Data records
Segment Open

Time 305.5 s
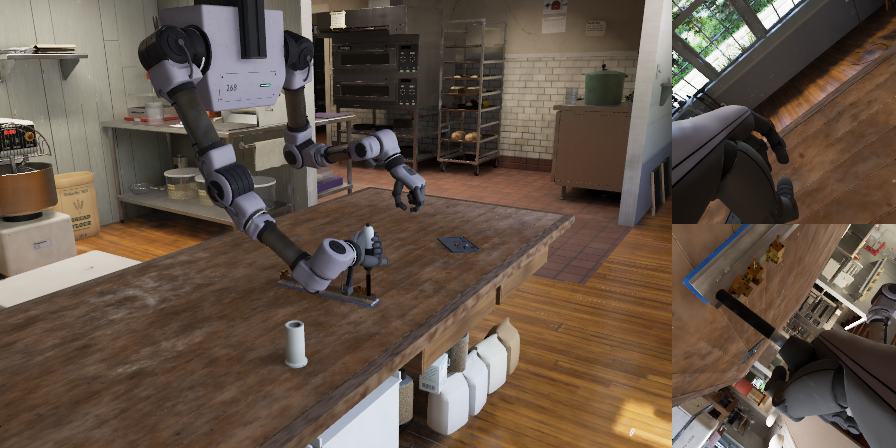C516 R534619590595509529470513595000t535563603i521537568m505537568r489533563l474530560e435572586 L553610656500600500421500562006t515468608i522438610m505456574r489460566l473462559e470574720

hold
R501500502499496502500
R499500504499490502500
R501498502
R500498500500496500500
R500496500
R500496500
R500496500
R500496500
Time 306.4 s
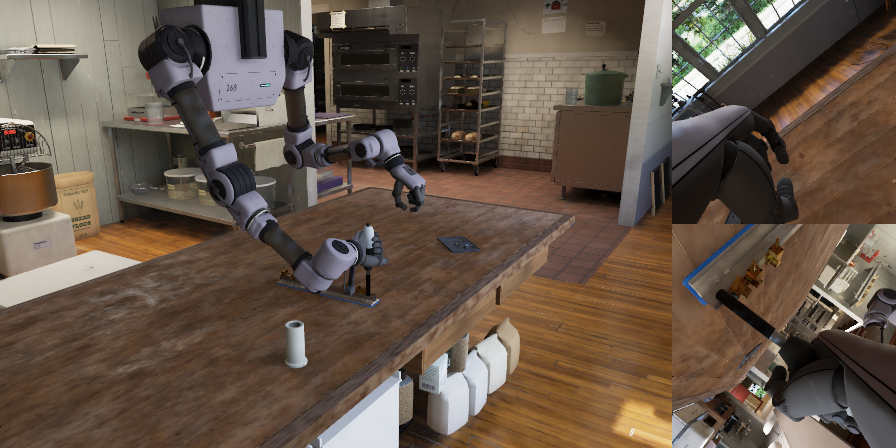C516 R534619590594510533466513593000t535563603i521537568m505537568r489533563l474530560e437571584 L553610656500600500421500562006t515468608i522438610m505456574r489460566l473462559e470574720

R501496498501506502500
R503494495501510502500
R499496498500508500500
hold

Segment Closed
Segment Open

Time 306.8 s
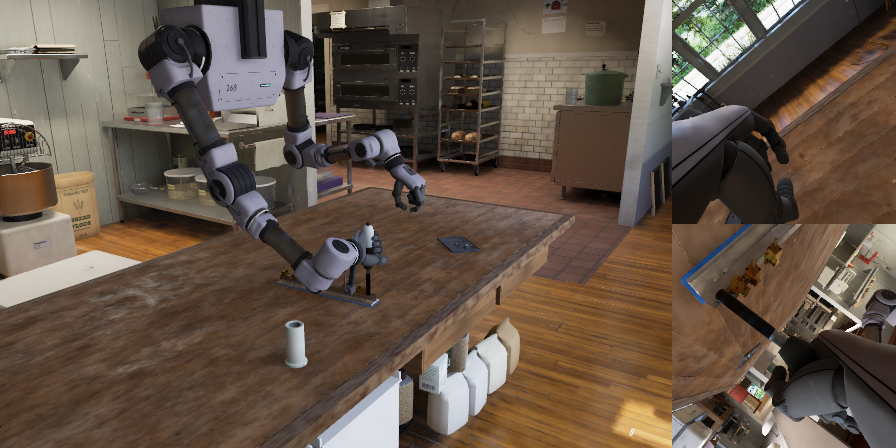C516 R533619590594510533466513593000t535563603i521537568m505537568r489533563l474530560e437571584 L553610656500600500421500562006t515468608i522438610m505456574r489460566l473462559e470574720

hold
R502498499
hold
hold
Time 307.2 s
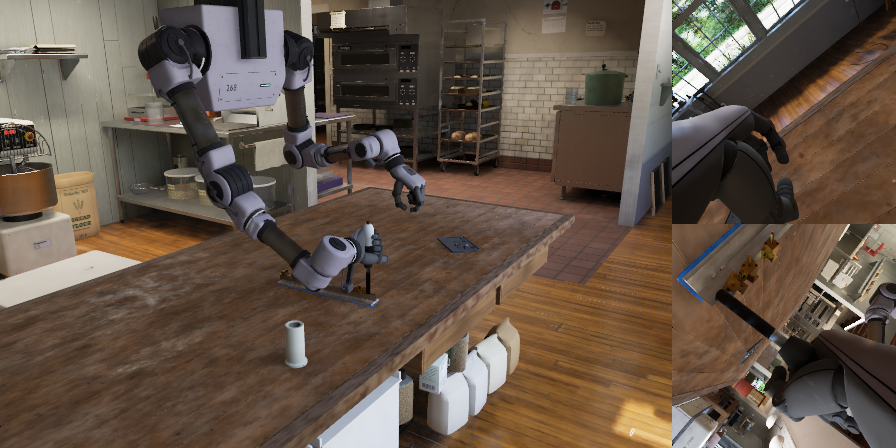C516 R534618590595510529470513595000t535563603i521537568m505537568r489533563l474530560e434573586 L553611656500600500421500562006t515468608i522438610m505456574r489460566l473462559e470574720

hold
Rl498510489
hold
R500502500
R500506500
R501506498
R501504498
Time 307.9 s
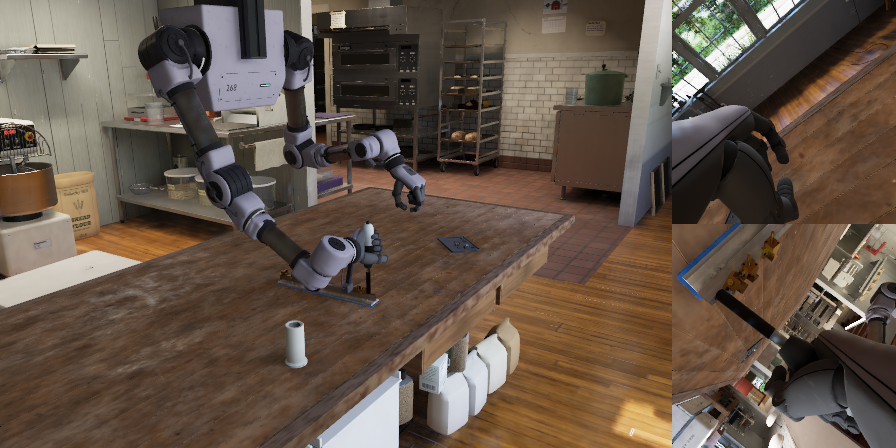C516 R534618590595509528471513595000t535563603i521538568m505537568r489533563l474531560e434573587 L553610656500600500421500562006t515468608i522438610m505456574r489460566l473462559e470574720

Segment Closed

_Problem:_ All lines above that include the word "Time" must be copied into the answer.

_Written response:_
Time 305.5 s
Time 306.4 s
Time 306.8 s
Time 307.2 s
Time 307.9 s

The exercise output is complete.